Tersugesti untuk kalah ialah keadaan psikologis terburuk yang pernah ada. Aku diperlakukan seperti aku akan mati dalam misi; sebagian orang menangisi kepergianku di teras, dan melambaikan tangan ketika aku menyalakan mesin tirbo pada kokpit pesawat luar angkasa.
LoopBot tidak ikut. Karena, meminta bantuannya berarti memperparah robekan waktu, dan pertentangan antar atom dapat menjadi lebih masif dari sebelumnya.
Aku berangkat seperti pahlawan yang dipelaskan untuk melawan kemustahilan dengan diperlakukan istimewa. Mereka bahkan menggosok sepatuku sampai kinclong bermodalkan semir warisan alien planet Kubulus dan mengondisikan rambutku agar tetap on point.
"Aku tak akan pergi mati." Aku menggeleng-gelengkan kepala, selagi aku memerhatikan bentang alam semesta yang bersinar terang karena gugusan bintang dan ribuan proyektil asterik luar angkasa. "Tapi mereka melepasku seperti aku bakalan mati."
"Kita tidak berencana mati, bukan?" Tanya Boboiboy, penasaran luar biasa. Pria itu lebih polos akal sehatnya dibandingkan presumsiku. Pikirannya pendek dan tak kompleks. Pria penuh kasih sayang. Jika saja aku tahu, Boboiboy ialah tipe orang yang tak memusingkan karir, dan hidup dengan cinta, aku tak mampu membencinya sebagai pahlawan anumerta overrated.
Aku lekas menarik senyum. Pertanyaannya lucu dan tak terstruktur. Apa dia hidup dengan pemikiran-pemikiran itu? Kalau ya, aku yakin dia tidur dalam kondisi tak nyenyak.
"Apa aku terlihat segegabah itu?" Aku tertawa renyah, sambil menahan lidahku untuk tak sembarang melepehkan balasan yang memilukan. "Setidaknya aku punya rencana. Aku tidak pergi dengan tangan kosong, dan tiba-tiba menyetujui misi."
Boboiboy mengerjap. Dia mengarahkan leher dan dagunya pada keberadaanku, seolah dia tahu jelas aku sedang berada dimana, dan apakah aku butuh dukungan moril atau tidak. Boboiboy kemudian meletakkan tangannya di dada, dia menekan area tubuhnya di bagian situ, dan dia menyengir.

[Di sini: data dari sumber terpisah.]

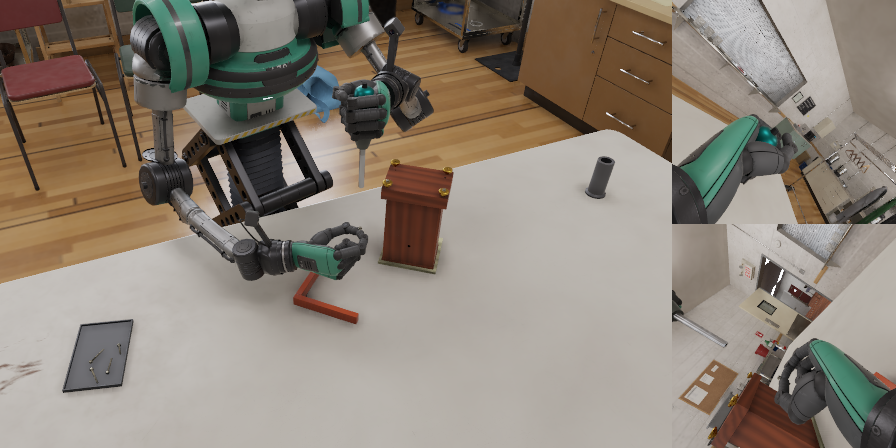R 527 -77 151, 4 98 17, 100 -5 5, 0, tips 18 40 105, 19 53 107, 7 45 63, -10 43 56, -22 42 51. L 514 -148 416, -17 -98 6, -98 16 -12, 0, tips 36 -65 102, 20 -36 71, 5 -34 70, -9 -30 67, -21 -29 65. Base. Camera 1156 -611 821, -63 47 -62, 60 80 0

"Aku akan membawa kamu pulang dengan selamat." Dia seperti mencetuskan proklamasi kemerdekaan. Itu sangat khidmat. Dia menjiwai kata-katanya, sehingga dia agak menunduk, rahangnya mengeras karena tegang, dan tangannya mengepal.
Aku tidak tahu sampai mana dia merancangkan niatnya. Tapi aku tersanjung karena aku merasa dia ingin menolong. Ini pengalaman pertamaku bekerja dalam misi, tapi tidak sendirian.
Biasanya aku hanya dipasangkan dengan Sai, Shielda, atau Kapten Kaizo, itu pun cuman formalitas perjalanan saja, supaya Kokoci mau menurunkan surat perintah dari depot dan mengirimkan kami dalam satu pesawat untuk menghemat biaya operasional—selebihnya, kami berpisah di jalan, atau aku pergi dengan Qually, berhubung tidak ada satu pun di antara partner itu yang menyukai karakter masakannya sebagai petugas logistik.
Jadi begini rasanya?
Aku memandangnya begitu lama. Aku tak ragu berbuat begitu sebab aku tahu, Boboiboy tidak bisa melihat betapa terkejutnya aku, dan aku tidak perlu sungkan-sungkan untuk menunjukkan gestur salah tingkah.
Anaknya Pak Amato ini sungguh indah. Dia menyenangkan dan perlakuannya manis.
Aku menatapnya, aku menganalisis kenapa ada pria yang begitu manis padaku, padahal dia tidak tahu seberapa cantiknya aku. Apa isi otak pria itu? Bagaimana caranya mengimajinasikan aku dalam pikirannya. Bukankah dia punya gambaran umum soal perempuan ini—istrinya, aku? Bohong jika Boboiboy menyangkal. Bagaimana pun, dia juga manusia. Dia bermain-main dengan fantasi.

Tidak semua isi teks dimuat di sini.